Structural effects of Mg2+ on the regulatory states of Neuronal Calcium Sensors operating in vertebrate phototransduction

Several lines of evidence suggest that free Mg2+ plays an important role in phototransduction, as the Neuronal Calcium Sensors (NCS) Recoverin and Guanylate Cyclase Activating Proteins 1 and 2 (GCAP1 and GCAP2) are also capable of binding Mg2+ via their EF-hand motifs. Previous studies showed that a Mg2+ -bound state is required for GCAP1 in order to activate GC and that Recoverin binds Mg2+ without triggering its physiological conformational change. No structural studies were performed so far about GCAP2, for which the effects that Mg2+ could exert were only hypothesized. Here we compared the effects of physiological [Mg2+] (1 mM) on the switch states of these three NCS in their myristoylated (myr) and non myristoylated (nonmyr) form over the extreme conditions of high and low [Ca2+], mimicking respectively dark and light states of the photoreceptor cell. We performed Circular Dichroism spectroscopy measurements to assess the differences in thermal stability, secondary and tertiary structure of all NCS in the aforementioned conditions.

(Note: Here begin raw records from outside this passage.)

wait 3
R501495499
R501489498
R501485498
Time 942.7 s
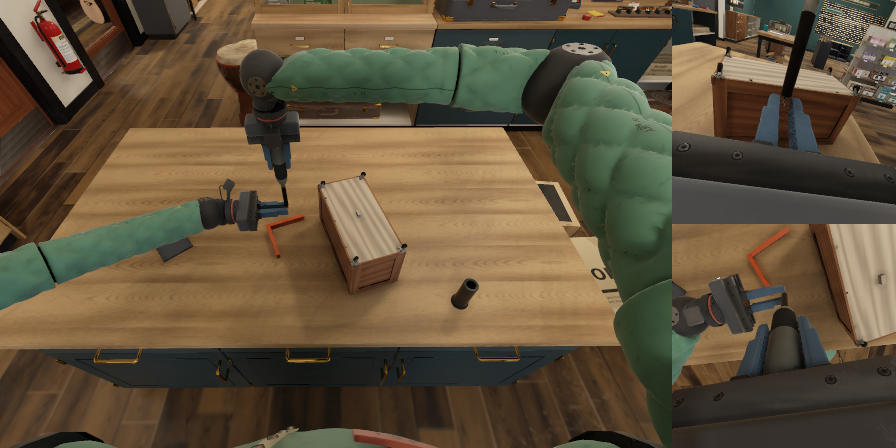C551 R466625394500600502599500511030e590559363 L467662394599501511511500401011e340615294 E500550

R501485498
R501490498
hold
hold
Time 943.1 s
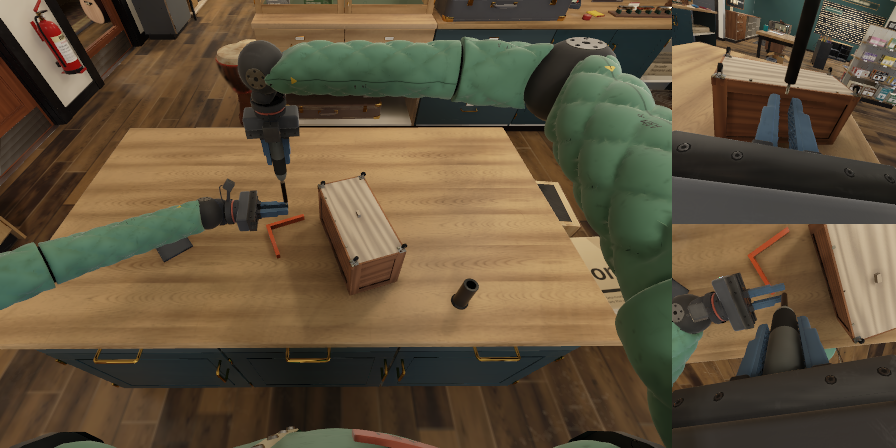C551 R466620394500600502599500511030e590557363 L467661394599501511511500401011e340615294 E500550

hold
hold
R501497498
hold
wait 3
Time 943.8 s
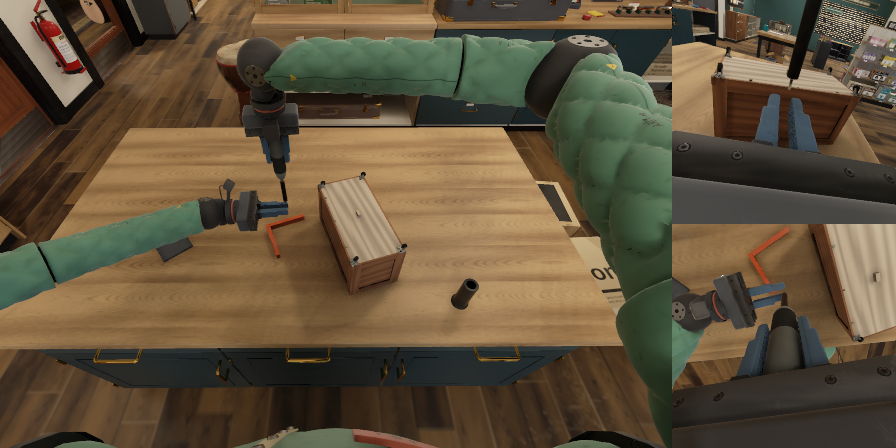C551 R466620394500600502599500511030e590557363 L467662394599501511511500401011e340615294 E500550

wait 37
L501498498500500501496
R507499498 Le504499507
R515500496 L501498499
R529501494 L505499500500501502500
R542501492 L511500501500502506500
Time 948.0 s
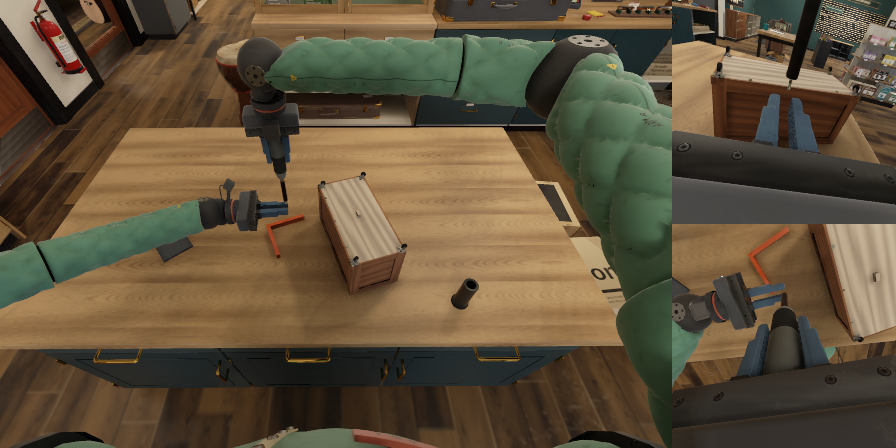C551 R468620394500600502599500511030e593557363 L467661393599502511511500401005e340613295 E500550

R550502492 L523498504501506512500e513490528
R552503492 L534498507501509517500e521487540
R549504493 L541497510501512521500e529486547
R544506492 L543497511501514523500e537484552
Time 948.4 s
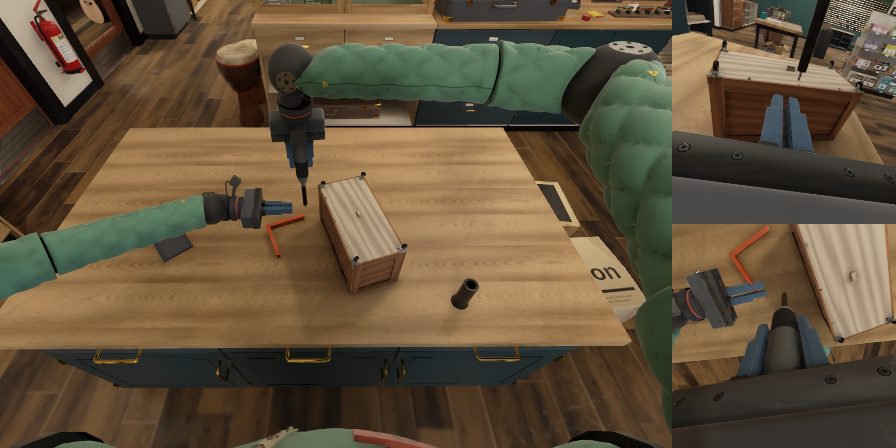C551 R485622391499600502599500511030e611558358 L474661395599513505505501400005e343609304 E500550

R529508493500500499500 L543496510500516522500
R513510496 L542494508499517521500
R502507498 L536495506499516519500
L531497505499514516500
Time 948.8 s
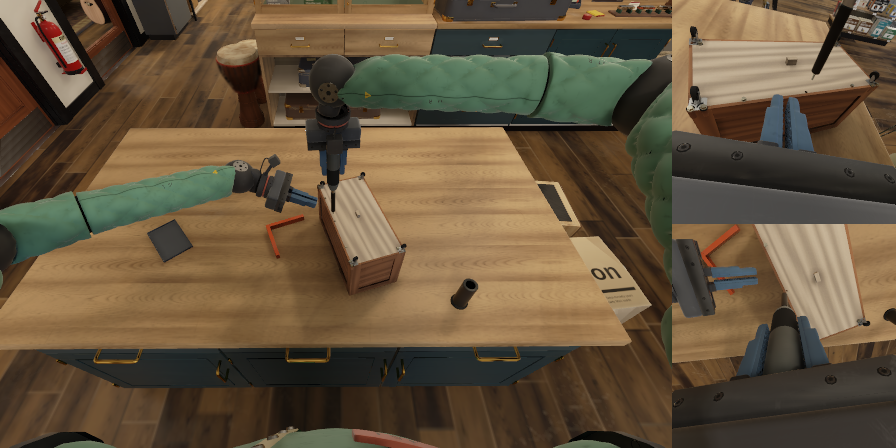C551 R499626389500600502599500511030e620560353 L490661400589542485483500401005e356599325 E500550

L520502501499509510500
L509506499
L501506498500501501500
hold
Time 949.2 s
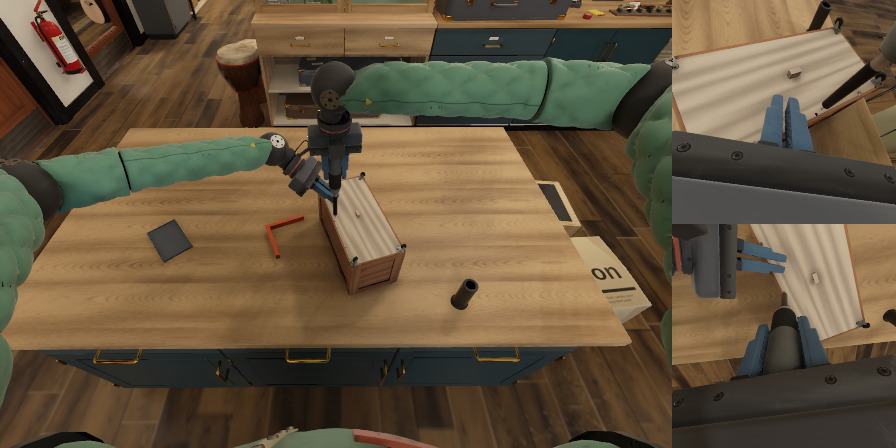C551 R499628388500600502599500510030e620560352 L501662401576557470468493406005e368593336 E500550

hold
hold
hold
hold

Intrinsic fluorescence spectroscopy titrations and Isothermal Titration Calorimetry were performed for monitoring the binding of Mg2+ to GCAP2. Molecular dynamics simulations (200 ns, all-atom force field) were performed to assess structural properties of GCAP1 in putatively activator, inhibitor and transitory states. Our results confirm that Mg2+ is unable to trigger the physiological conformational change of Recoverin (myristoyl switch) and that it decreases its thermal stability. Mg2+ induces a conformational change in GCAP2 both at high and low [Ca2+], however these variations are more substantial for apo-myrGCAP2. Apo-GCAP1 is responsive to Mg2+, acquiring a different tertiary structure from both apo and Ca2+-bound states, though this difference is lost when Ca2+ is saturating. GCAP1 seems to be stabilized by the presence of Mg2+ in solution, more notably its Ca2+-bound form. Molecular dynamics simulations point out that myrGCAP1 has a highly flexible loop (125-135) when at least one divalent cation is bound to EF-3. In line with experimental data, this is sufficient to stabilize the entire structure. Moreover all simulated transitory states show very similar dynamic properties, which differ from both apo and Ca2+- or Mg2+- loaded forms.